Calculating Voltage across a Resistor (Parallel Circuit and series circuit)
surely your text (or google!) gives an explanation of how to work with circuits and resistors. Do you have some particular problem, which the concepts can be used to solve?
The basic principle is that
for resistors in series, the current is the same for all of them.
for resistors in parallel, the voltage drop is the same across all of them.
General explanations offered here will likely be no more detailed or comprehensible than what you've already seen. Post a question about a specific circuit and you will very likely get a usable, specific answer.

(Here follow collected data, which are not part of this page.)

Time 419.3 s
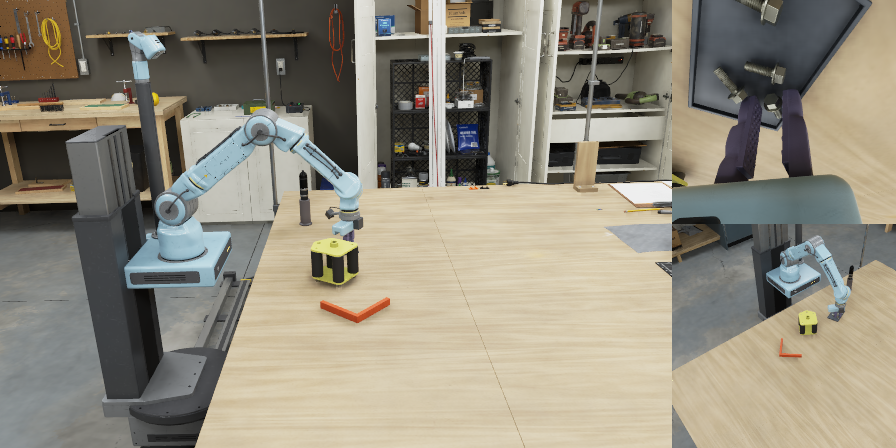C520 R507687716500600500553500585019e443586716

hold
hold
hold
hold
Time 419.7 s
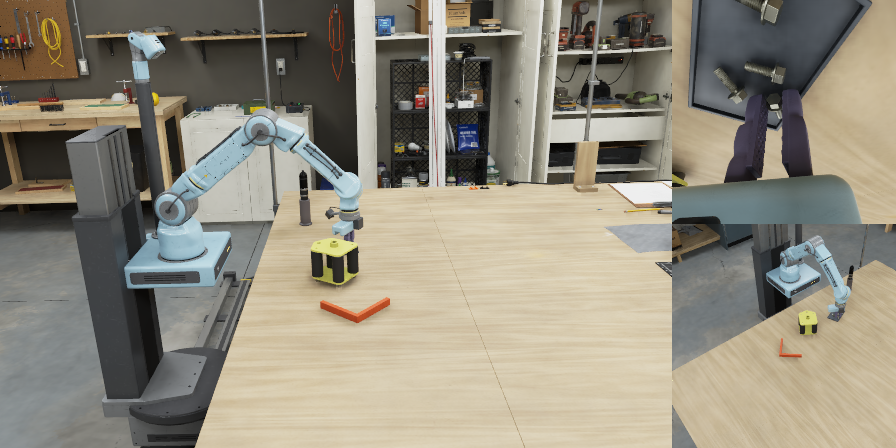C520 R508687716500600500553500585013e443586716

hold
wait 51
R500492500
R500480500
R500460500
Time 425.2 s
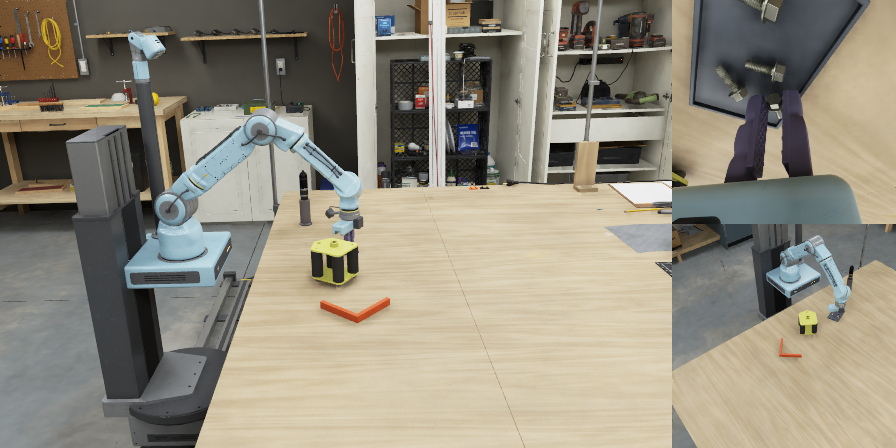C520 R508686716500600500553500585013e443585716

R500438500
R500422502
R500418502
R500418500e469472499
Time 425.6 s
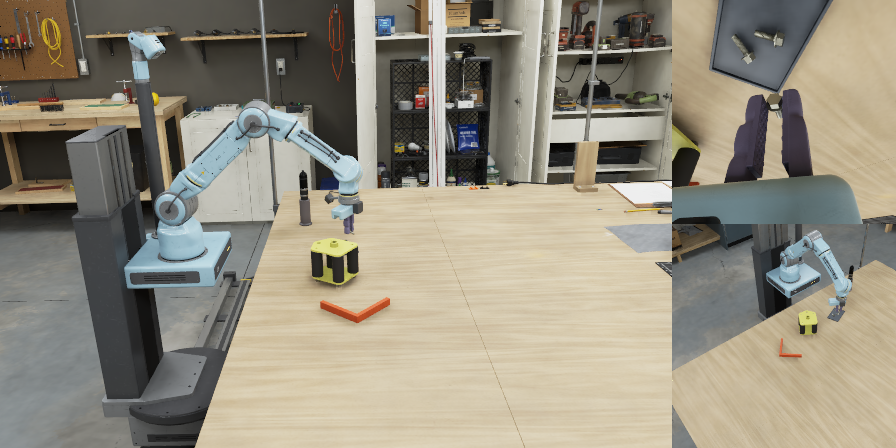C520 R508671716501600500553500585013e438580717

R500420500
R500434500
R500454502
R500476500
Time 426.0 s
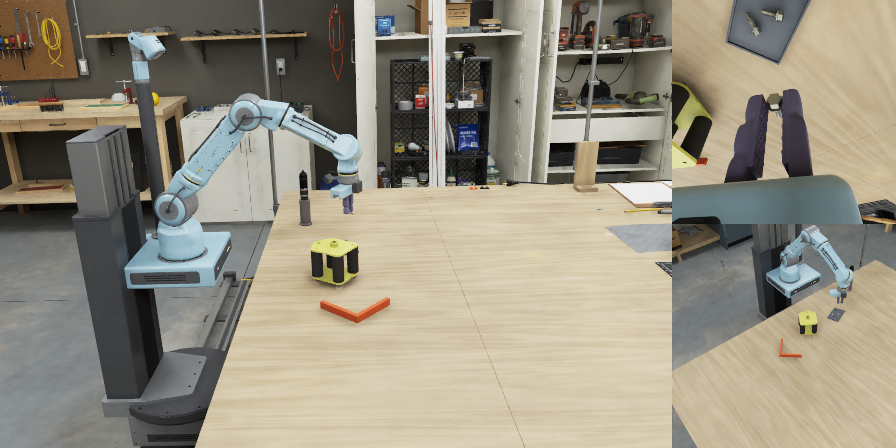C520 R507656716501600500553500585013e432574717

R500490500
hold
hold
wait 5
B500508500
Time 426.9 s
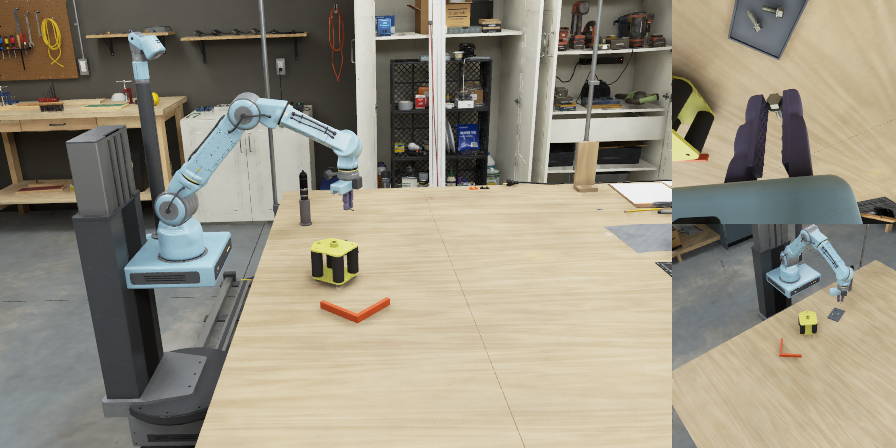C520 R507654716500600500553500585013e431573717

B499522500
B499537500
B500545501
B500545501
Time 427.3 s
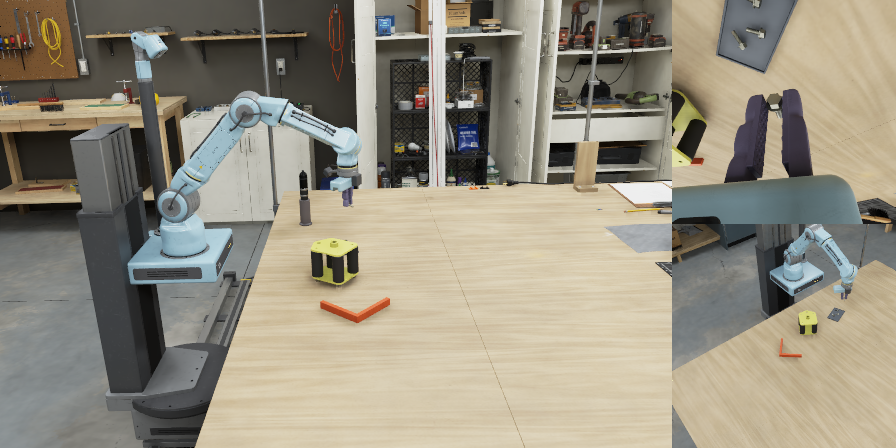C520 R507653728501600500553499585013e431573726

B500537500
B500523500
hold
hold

Steve gave you the recipe.
In series, voltage drops add, currents are the same.
In parallel, currents add, voltage drops are the same.
If I have 2 resistor values 1 being 12 the other 18 how do I calculate the third one
To calculate the voltage across a resistor in both a parallel circuit and a series circuit, you need to understand the basic principles of each circuit configuration.
For a parallel circuit:
1. Determine the total current (IT) flowing through the circuit from the power source by summing up the individual branch currents.
2. Identify the specific resistor you want to calculate the voltage across.
3. Use Ohm's Law, which states that voltage (V) equals the current (I) multiplied by the resistance (R), to calculate the voltage across the resistor: V = I * R.
For a series circuit:
1. Identify the specific resistor you want to calculate the voltage across.
2. Determine the total current (IT) flowing through the circuit by dividing the total voltage (VT) applied to the circuit by the total resistance (RT): IT = VT / RT.
3. Use Ohm's Law to calculate the voltage across the resistor: V = I * R.
Let's work through an example for each circuit:
Example for a parallel circuit:
Suppose you have a parallel circuit with three resistors connected to a power source of 12 volts. The resistances of the three resistors are 4 ohms, 6 ohms, and 8 ohms respectively. You want to find the voltage across the 6-ohm resistor.
1. Calculate the total current:
The branch currents in a parallel circuit add up to the total current. Let's assume the branch currents are I1, I2, and I3.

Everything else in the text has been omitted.